Whereas the predictive validity of personality seemed stable over time, the predictive validity and significance of association based on cognitive and
emotional factors seemed more changeable. Some of the strongest predictors of longitudinal adjustment identified in these studies are earlier levels of anxiety, depression and quality of life.
Although not specifically analysed in this review, a brief summary must be given for coping due its role in the transactional model. Direct associations between coping and both psychosocial predictors, and psychosocial outcomes, were inconsistently reported both in terms of which strategies were most
beneficial, at different time points of illness, and in terms of statistical significance.

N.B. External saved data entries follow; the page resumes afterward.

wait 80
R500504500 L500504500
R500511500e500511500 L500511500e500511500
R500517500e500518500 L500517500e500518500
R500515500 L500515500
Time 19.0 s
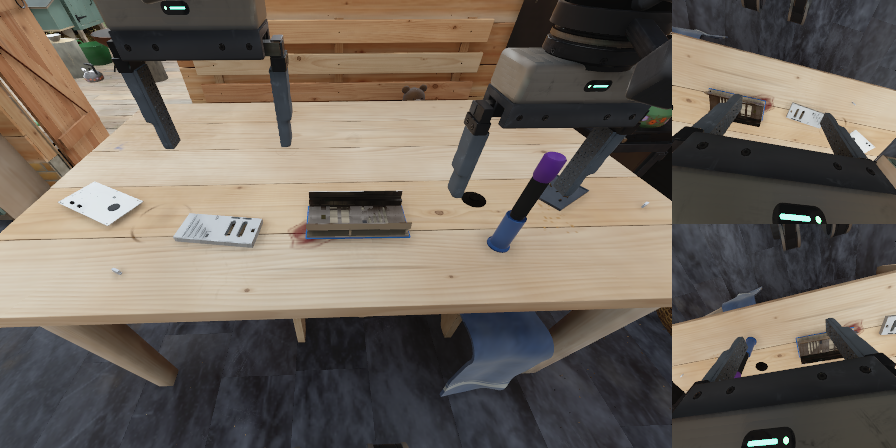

Consistency was reported, however, in the mediating role of coping over numerous cognitions and appraisals (although cognitions also remain independently
significant predictors), and numerous personality variables typically at high levels of effect size and significance. As such, the findings are clearly concordant with the Transactional Model.
A final point about longitudinal analysis. The methodological critique clearly stated that longitudinal designs are superior to cross-sectional designs and
approximately 50% of the included studies, did indeed, collect some follow up data. Yet, it will be obvious from this data synthesis that very few longitudinal analyses are presented or discussed; data was simply not sufficiently analysed to do so within the individual included papers. Longitudinal analysis was largely limited to multivariate tests which were not the main focus of this review.
Correlation analyses were largely limited to cross-sectional data only. The use of cross-lagged correlations may be beneficial in future research.